The bluffer's guide to literature. I don't think they're helpful.
Dasani? Cancer?
The water, which was launched two weeks ago, labelled prominently as 'pure' and referred to by Coke executives as 'as pure as bottled water gets', was found to have illegally high levels of bromate, a chemical which the Food Standards Agency said could lead to an increased risk of cancer.

Monday, March 15, 2004

So Oprah Winfrey is Gabo too?
"Book Babe": A book critic who makes crude generalizations and cowers in the face of literature.

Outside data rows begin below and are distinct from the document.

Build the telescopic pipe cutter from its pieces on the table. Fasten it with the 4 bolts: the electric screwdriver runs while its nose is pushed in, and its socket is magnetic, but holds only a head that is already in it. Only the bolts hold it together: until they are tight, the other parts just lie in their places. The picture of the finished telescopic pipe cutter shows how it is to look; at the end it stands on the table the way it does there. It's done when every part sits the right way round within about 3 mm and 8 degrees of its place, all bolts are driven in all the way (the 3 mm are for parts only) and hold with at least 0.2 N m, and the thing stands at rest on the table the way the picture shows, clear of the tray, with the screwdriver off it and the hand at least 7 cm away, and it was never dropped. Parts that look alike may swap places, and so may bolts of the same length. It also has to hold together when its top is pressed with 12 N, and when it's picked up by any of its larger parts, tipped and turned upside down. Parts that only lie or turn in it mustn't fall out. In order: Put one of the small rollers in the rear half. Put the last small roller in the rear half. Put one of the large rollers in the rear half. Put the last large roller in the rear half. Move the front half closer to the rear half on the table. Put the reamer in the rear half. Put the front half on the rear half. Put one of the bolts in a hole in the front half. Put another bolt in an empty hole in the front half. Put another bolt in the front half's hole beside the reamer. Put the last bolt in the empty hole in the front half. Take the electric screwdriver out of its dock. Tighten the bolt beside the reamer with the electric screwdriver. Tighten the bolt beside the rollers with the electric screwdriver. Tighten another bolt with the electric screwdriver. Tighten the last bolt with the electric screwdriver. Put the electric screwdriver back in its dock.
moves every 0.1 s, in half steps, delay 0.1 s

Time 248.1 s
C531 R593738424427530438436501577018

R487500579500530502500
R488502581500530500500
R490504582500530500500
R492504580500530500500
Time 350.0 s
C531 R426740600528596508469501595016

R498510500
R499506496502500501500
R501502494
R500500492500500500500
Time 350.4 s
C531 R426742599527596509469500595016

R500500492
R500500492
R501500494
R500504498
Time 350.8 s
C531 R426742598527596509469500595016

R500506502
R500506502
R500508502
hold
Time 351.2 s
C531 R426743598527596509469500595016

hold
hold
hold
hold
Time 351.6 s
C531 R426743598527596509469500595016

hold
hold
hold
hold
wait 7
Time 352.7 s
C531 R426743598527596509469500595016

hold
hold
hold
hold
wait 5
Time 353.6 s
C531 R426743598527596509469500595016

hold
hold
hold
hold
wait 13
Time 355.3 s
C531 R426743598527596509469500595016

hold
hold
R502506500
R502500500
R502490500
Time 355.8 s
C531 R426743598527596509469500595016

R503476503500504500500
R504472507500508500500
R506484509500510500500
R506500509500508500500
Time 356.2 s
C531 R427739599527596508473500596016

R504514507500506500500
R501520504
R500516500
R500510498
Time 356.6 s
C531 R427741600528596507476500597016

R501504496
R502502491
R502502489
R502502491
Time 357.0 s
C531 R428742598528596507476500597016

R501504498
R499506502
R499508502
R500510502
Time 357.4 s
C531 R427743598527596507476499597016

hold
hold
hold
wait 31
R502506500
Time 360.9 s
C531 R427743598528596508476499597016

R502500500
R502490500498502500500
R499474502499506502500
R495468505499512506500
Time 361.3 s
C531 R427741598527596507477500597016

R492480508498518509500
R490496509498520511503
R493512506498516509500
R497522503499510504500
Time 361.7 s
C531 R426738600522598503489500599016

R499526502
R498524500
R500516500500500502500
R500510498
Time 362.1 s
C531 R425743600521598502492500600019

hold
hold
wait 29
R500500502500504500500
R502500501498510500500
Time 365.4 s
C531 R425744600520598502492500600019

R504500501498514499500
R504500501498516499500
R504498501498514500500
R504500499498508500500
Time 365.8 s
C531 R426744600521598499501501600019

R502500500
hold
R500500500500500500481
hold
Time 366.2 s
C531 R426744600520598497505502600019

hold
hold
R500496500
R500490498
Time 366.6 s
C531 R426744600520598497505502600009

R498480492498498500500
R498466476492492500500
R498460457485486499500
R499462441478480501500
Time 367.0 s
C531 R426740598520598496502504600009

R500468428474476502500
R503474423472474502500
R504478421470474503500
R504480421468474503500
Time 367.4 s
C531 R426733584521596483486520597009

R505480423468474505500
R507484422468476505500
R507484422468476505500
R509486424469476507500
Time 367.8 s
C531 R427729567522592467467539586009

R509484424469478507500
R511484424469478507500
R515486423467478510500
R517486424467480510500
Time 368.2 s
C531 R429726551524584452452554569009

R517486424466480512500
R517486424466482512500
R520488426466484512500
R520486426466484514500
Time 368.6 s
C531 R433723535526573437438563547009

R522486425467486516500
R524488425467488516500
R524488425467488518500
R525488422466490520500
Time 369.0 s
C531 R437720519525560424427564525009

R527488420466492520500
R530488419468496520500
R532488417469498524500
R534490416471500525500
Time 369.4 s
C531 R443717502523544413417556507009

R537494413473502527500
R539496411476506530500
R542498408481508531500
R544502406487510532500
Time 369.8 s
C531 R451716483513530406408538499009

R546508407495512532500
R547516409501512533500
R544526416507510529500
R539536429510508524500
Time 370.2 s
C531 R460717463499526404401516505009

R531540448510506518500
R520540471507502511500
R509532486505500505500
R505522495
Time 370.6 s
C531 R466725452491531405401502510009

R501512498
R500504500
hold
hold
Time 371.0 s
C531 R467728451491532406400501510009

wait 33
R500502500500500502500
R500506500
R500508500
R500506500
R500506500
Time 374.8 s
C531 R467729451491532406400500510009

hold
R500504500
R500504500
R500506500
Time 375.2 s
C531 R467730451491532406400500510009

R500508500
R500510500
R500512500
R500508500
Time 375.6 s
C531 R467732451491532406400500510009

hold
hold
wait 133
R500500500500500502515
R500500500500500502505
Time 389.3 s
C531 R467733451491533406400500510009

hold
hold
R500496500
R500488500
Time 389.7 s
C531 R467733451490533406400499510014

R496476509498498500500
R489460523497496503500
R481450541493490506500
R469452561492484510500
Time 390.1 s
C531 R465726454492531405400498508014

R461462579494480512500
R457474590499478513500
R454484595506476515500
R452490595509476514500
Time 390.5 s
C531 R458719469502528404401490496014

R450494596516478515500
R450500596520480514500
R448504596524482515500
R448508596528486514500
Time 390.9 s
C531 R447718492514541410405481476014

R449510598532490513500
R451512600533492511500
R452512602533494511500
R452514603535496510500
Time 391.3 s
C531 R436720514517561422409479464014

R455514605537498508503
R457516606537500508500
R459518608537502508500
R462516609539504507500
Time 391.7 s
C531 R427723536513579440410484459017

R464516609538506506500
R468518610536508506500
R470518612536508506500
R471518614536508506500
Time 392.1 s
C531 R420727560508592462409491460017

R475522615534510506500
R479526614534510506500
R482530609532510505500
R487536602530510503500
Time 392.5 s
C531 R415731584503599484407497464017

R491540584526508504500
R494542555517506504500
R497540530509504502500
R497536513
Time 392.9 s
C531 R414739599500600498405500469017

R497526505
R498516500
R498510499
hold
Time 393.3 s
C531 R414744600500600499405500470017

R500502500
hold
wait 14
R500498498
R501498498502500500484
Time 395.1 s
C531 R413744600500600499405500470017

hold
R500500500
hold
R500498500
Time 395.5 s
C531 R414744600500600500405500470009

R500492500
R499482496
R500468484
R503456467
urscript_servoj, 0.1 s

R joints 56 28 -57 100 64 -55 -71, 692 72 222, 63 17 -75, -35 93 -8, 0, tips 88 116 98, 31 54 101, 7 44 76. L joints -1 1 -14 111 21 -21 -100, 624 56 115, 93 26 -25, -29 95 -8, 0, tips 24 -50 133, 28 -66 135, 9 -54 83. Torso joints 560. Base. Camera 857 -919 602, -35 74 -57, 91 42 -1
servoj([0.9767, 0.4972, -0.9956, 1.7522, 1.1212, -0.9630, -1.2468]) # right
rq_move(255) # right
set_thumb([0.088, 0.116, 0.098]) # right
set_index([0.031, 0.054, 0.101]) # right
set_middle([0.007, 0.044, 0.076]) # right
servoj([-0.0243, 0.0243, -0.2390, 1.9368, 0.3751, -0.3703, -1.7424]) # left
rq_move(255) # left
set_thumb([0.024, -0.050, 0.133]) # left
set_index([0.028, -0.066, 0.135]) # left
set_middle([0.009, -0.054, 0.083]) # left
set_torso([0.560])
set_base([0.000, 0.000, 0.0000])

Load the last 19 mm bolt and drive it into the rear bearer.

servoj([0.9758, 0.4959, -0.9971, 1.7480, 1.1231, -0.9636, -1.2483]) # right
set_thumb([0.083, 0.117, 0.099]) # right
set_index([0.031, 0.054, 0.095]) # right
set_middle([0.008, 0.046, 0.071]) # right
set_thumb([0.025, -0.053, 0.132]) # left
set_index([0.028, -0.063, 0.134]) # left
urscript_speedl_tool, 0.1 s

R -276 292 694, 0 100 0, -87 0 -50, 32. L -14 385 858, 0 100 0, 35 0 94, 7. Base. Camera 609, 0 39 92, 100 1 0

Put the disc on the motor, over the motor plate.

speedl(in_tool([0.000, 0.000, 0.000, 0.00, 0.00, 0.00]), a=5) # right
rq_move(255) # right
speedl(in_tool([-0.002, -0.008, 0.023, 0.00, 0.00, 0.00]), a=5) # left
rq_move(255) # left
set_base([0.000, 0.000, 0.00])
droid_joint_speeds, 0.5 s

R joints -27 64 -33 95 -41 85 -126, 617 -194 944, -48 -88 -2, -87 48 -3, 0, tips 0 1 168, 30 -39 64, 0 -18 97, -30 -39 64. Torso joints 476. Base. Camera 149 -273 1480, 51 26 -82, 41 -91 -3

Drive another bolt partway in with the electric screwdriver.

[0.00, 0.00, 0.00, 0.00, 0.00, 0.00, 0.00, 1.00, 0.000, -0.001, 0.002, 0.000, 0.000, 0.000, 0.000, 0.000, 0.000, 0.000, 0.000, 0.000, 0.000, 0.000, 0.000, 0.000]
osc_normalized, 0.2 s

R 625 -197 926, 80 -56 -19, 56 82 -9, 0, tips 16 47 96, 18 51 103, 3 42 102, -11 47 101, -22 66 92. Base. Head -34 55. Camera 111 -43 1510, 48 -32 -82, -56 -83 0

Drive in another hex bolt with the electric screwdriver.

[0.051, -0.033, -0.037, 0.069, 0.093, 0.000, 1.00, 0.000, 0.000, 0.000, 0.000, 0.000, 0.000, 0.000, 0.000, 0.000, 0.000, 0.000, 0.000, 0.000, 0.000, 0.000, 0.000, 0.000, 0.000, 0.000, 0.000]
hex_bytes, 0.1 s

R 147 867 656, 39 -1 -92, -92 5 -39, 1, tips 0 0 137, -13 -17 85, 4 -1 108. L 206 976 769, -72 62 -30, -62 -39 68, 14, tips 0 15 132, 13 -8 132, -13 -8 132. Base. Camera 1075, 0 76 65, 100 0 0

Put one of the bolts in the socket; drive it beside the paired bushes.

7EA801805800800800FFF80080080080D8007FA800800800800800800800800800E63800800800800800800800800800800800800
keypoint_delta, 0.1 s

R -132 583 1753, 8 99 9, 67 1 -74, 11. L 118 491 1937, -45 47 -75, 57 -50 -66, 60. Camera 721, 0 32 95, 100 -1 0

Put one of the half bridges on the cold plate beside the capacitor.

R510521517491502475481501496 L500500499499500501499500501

"Coetzee": To snarl during an interview. (Ex. The subject prefered to Coetzee rather than answer the stupid question.)

"drowning in Mitchell": Whereby the avid reader obtains the oeuvre of a "difficult" writer, with an overconfident swagger and the vain hope of being ahead of the curve, only to find themselves thoroughly confused by previous books (such as Ghostwritten) in anticipation of the next labryinthine title (e.g., The Cloud Atlas). (Ex. I thought I had the time for the Baroque Cycle and Cryptonomicon, but it looks like Neal has me drowning in Mitchell.)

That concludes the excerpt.